IBM Research-Haifa, Haifa, Israel.
Assuta Medical Centers, Tel Aviv, Israel.
AMIA Annu Symp Proc. 2022 Feb 21;2021:930-939. eCollection 2021.
"No-shows", defined as missed appointments or late cancellations, is a central problem in healthcare systems. It has appeared to intensify during the COVID-19 pandemic and the nonpharmaceutical interventions, such as closures, taken to slow its spread. No-shows interfere with patients' continuous care, lead to inefficient utilization of medical resources, and increase healthcare costs. We present a comprehensive analysis of no-shows for breast imaging appointments made during 2020 in a large medical network in Israel. We applied advanced machine learning methods to provide insights into novel and known predictors. Additionally, we employed causal inference methodology to infer the effect of closures on no-shows, after accounting for confounding biases, and demonstrate the superiority of adversarial balancing over inverse probability weighting in correcting these biases. Our results imply that a patient's perceived risk of cancer and the COVID-19 time-based factors are major predictors. Further, we reveal that closures impact patients over 60, but not patients undergoing advanced diagnostic examinations.

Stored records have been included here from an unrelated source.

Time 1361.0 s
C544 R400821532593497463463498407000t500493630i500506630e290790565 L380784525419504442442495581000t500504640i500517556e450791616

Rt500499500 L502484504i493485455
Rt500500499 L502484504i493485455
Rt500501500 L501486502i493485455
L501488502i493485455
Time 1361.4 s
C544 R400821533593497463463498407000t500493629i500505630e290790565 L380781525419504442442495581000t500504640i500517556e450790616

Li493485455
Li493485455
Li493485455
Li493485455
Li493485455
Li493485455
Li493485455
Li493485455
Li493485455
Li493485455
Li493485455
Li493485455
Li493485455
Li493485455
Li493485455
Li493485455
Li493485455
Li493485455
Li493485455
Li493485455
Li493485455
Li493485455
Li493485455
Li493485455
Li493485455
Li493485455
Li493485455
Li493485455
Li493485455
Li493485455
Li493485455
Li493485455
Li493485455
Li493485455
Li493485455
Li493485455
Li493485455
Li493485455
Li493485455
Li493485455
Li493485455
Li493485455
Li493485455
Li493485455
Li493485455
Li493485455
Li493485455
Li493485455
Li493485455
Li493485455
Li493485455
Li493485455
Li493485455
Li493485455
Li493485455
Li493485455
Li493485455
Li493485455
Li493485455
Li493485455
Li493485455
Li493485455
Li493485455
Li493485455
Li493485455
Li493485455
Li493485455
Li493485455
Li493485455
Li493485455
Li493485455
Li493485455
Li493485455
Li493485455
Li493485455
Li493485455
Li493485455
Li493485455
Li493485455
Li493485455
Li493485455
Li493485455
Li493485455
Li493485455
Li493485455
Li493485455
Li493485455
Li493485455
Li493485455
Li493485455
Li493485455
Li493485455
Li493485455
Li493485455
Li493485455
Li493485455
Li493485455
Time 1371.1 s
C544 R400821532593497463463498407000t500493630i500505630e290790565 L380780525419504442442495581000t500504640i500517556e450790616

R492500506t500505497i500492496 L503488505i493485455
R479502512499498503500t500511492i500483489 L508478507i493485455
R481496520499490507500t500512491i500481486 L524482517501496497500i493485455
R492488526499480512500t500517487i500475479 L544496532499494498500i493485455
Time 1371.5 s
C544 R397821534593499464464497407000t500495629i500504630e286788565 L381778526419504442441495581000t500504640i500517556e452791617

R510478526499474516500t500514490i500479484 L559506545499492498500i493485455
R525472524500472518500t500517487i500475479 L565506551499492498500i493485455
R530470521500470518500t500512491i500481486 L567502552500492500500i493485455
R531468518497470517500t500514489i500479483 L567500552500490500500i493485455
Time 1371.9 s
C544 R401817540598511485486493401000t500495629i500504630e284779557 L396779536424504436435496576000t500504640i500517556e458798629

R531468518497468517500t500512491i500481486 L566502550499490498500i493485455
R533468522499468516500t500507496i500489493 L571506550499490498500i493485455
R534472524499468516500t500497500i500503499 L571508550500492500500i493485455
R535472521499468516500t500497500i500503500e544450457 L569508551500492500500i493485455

“爽约”,即错过预约或取消预约,是医疗系统的一个核心问题。在 COVID-19 大流行期间,这种情况似乎有所加剧,为了减缓其传播速度,采取了关闭等非药物干预措施。爽约干扰了患者的连续护理,导致医疗资源利用效率低下,并增加了医疗成本。我们对以色列一个大型医疗网络在 2020 年进行的乳房成像预约爽约情况进行了全面分析。我们应用先进的机器学习方法提供对新的和已知预测因素的深入了解。此外,我们还采用因果推理方法,在考虑混杂偏差的情况下推断关闭对爽约的影响,并证明对抗性平衡在纠正这些偏差方面优于逆概率加权。我们的研究结果表明,患者对癌症的感知风险和 COVID-19 时间因素是主要的预测因素。此外,我们发现关闭对 60 岁以上的患者有影响,但对进行高级诊断检查的患者没有影响。